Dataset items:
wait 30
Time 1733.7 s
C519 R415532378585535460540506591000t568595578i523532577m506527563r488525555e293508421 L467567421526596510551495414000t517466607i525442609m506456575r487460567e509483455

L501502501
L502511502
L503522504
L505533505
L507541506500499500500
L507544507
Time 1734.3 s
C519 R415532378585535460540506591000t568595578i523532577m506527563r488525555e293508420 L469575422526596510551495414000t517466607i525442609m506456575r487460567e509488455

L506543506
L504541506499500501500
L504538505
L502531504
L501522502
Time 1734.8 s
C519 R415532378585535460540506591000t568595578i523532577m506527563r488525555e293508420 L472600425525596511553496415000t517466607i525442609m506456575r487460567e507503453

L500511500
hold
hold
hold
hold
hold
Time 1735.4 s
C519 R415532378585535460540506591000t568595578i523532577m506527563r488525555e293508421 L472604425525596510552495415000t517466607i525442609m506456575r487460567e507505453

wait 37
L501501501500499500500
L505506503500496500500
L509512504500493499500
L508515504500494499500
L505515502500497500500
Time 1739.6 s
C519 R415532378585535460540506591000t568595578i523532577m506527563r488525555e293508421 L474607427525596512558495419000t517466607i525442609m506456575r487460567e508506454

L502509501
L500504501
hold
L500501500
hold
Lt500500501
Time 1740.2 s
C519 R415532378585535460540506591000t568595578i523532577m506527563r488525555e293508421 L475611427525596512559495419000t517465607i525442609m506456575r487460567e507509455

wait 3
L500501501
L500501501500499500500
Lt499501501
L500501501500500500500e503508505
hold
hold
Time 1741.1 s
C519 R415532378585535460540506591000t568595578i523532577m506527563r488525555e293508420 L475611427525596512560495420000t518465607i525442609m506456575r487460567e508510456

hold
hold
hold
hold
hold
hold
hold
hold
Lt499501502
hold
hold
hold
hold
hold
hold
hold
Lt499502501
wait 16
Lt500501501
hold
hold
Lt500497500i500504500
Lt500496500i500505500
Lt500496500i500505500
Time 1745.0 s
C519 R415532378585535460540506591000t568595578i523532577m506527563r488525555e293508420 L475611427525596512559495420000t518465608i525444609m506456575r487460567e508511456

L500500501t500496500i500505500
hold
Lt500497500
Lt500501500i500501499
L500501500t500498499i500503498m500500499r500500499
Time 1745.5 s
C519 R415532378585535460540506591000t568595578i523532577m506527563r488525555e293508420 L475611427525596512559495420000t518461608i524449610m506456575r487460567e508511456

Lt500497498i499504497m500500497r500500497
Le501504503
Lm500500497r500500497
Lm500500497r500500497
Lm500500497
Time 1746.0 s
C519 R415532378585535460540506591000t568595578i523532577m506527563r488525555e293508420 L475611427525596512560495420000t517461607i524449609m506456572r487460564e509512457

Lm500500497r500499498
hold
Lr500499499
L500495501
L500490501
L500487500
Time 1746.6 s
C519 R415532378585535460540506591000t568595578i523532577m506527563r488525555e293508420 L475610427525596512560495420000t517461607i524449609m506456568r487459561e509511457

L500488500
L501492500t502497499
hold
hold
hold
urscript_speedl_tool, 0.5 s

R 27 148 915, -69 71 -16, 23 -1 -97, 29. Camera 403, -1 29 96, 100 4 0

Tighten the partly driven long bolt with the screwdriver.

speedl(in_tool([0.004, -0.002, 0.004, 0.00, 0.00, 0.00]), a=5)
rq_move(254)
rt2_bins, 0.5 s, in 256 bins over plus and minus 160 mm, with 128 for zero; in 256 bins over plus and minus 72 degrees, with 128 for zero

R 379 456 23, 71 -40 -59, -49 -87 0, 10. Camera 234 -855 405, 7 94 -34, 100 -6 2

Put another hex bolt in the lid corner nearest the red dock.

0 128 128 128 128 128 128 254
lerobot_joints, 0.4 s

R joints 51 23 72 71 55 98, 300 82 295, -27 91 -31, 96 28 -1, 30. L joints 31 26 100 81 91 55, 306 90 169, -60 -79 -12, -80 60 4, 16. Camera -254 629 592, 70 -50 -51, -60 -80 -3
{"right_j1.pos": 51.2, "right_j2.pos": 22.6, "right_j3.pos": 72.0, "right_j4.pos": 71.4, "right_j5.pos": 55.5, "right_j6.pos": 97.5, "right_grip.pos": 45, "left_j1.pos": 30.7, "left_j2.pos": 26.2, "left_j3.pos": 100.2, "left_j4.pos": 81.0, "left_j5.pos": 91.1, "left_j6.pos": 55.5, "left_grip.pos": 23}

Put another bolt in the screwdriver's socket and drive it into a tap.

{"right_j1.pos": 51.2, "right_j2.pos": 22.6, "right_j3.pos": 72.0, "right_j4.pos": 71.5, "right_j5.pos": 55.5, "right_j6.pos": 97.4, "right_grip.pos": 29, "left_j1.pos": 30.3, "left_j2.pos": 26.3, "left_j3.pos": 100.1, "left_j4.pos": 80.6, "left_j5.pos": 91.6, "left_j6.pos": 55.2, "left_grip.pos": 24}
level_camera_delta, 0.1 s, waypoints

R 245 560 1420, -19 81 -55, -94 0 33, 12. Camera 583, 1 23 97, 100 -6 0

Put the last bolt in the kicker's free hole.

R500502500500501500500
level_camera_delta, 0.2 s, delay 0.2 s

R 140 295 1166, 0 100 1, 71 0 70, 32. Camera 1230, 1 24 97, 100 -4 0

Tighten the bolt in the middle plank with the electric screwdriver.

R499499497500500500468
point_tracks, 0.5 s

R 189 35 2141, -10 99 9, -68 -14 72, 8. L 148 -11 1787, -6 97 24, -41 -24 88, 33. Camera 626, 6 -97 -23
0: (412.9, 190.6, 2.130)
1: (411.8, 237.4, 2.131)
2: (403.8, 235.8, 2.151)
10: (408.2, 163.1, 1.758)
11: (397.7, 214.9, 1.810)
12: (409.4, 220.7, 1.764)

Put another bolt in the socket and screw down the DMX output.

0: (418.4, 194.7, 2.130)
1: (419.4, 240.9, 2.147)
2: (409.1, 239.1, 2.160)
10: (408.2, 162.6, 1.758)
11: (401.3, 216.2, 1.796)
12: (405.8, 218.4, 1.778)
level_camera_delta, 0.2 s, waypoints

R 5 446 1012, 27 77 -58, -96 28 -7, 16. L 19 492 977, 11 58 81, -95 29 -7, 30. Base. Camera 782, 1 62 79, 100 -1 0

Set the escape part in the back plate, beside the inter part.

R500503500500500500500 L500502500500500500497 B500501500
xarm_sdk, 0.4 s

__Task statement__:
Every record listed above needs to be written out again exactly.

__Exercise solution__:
wait 30
Time 1733.7 s
C519 R415532378585535460540506591000t568595578i523532577m506527563r488525555e293508421 L467567421526596510551495414000t517466607i525442609m506456575r487460567e509483455

L501502501
L502511502
L503522504
L505533505
L507541506500499500500
L507544507
Time 1734.3 s
C519 R415532378585535460540506591000t568595578i523532577m506527563r488525555e293508420 L469575422526596510551495414000t517466607i525442609m506456575r487460567e509488455

L506543506
L504541506499500501500
L504538505
L502531504
L501522502
Time 1734.8 s
C519 R415532378585535460540506591000t568595578i523532577m506527563r488525555e293508420 L472600425525596511553496415000t517466607i525442609m506456575r487460567e507503453

L500511500
hold
hold
hold
hold
hold
Time 1735.4 s
C519 R415532378585535460540506591000t568595578i523532577m506527563r488525555e293508421 L472604425525596510552495415000t517466607i525442609m506456575r487460567e507505453

wait 37
L501501501500499500500
L505506503500496500500
L509512504500493499500
L508515504500494499500
L505515502500497500500
Time 1739.6 s
C519 R415532378585535460540506591000t568595578i523532577m506527563r488525555e293508421 L474607427525596512558495419000t517466607i525442609m506456575r487460567e508506454

L502509501
L500504501
hold
L500501500
hold
Lt500500501
Time 1740.2 s
C519 R415532378585535460540506591000t568595578i523532577m506527563r488525555e293508421 L475611427525596512559495419000t517465607i525442609m506456575r487460567e507509455

wait 3
L500501501
L500501501500499500500
Lt499501501
L500501501500500500500e503508505
hold
hold
Time 1741.1 s
C519 R415532378585535460540506591000t568595578i523532577m506527563r488525555e293508420 L475611427525596512560495420000t518465607i525442609m506456575r487460567e508510456

hold
hold
hold
hold
hold
hold
hold
hold
Lt499501502
hold
hold
hold
hold
hold
hold
hold
Lt499502501
wait 16
Lt500501501
hold
hold
Lt500497500i500504500
Lt500496500i500505500
Lt500496500i500505500
Time 1745.0 s
C519 R415532378585535460540506591000t568595578i523532577m506527563r488525555e293508420 L475611427525596512559495420000t518465608i525444609m506456575r487460567e508511456

L500500501t500496500i500505500
hold
Lt500497500
Lt500501500i500501499
L500501500t500498499i500503498m500500499r500500499
Time 1745.5 s
C519 R415532378585535460540506591000t568595578i523532577m506527563r488525555e293508420 L475611427525596512559495420000t518461608i524449610m506456575r487460567e508511456

Lt500497498i499504497m500500497r500500497
Le501504503
Lm500500497r500500497
Lm500500497r500500497
Lm500500497
Time 1746.0 s
C519 R415532378585535460540506591000t568595578i523532577m506527563r488525555e293508420 L475611427525596512560495420000t517461607i524449609m506456572r487460564e509512457

Lm500500497r500499498
hold
Lr500499499
L500495501
L500490501
L500487500
Time 1746.6 s
C519 R415532378585535460540506591000t568595578i523532577m506527563r488525555e293508420 L475610427525596512560495420000t517461607i524449609m506456568r487459561e509511457

L500488500
L501492500t502497499
hold
hold
hold
urscript_speedl_tool, 0.5 s

R 27 148 915, -69 71 -16, 23 -1 -97, 29. Camera 403, -1 29 96, 100 4 0

Tighten the partly driven long bolt with the screwdriver.

speedl(in_tool([0.004, -0.002, 0.004, 0.00, 0.00, 0.00]), a=5)
rq_move(254)
rt2_bins, 0.5 s, in 256 bins over plus and minus 160 mm, with 128 for zero; in 256 bins over plus and minus 72 degrees, with 128 for zero

R 379 456 23, 71 -40 -59, -49 -87 0, 10. Camera 234 -855 405, 7 94 -34, 100 -6 2

Put another hex bolt in the lid corner nearest the red dock.

0 128 128 128 128 128 128 254
lerobot_joints, 0.4 s

R joints 51 23 72 71 55 98, 300 82 295, -27 91 -31, 96 28 -1, 30. L joints 31 26 100 81 91 55, 306 90 169, -60 -79 -12, -80 60 4, 16. Camera -254 629 592, 70 -50 -51, -60 -80 -3
{"right_j1.pos": 51.2, "right_j2.pos": 22.6, "right_j3.pos": 72.0, "right_j4.pos": 71.4, "right_j5.pos": 55.5, "right_j6.pos": 97.5, "right_grip.pos": 45, "left_j1.pos": 30.7, "left_j2.pos": 26.2, "left_j3.pos": 100.2, "left_j4.pos": 81.0, "left_j5.pos": 91.1, "left_j6.pos": 55.5, "left_grip.pos": 23}

Put another bolt in the screwdriver's socket and drive it into a tap.

{"right_j1.pos": 51.2, "right_j2.pos": 22.6, "right_j3.pos": 72.0, "right_j4.pos": 71.5, "right_j5.pos": 55.5, "right_j6.pos": 97.4, "right_grip.pos": 29, "left_j1.pos": 30.3, "left_j2.pos": 26.3, "left_j3.pos": 100.1, "left_j4.pos": 80.6, "left_j5.pos": 91.6, "left_j6.pos": 55.2, "left_grip.pos": 24}
level_camera_delta, 0.1 s, waypoints

R 245 560 1420, -19 81 -55, -94 0 33, 12. Camera 583, 1 23 97, 100 -6 0

Put the last bolt in the kicker's free hole.

R500502500500501500500
level_camera_delta, 0.2 s, delay 0.2 s

R 140 295 1166, 0 100 1, 71 0 70, 32. Camera 1230, 1 24 97, 100 -4 0

Tighten the bolt in the middle plank with the electric screwdriver.

R499499497500500500468
point_tracks, 0.5 s

R 189 35 2141, -10 99 9, -68 -14 72, 8. L 148 -11 1787, -6 97 24, -41 -24 88, 33. Camera 626, 6 -97 -23
0: (412.9, 190.6, 2.130)
1: (411.8, 237.4, 2.131)
2: (403.8, 235.8, 2.151)
10: (408.2, 163.1, 1.758)
11: (397.7, 214.9, 1.810)
12: (409.4, 220.7, 1.764)

Put another bolt in the socket and screw down the DMX output.

0: (418.4, 194.7, 2.130)
1: (419.4, 240.9, 2.147)
2: (409.1, 239.1, 2.160)
10: (408.2, 162.6, 1.758)
11: (401.3, 216.2, 1.796)
12: (405.8, 218.4, 1.778)
level_camera_delta, 0.2 s, waypoints

R 5 446 1012, 27 77 -58, -96 28 -7, 16. L 19 492 977, 11 58 81, -95 29 -7, 30. Base. Camera 782, 1 62 79, 100 -1 0

Set the escape part in the back plate, beside the inter part.

R500503500500500500500 L500502500500500500497 B500501500
xarm_sdk, 0.4 s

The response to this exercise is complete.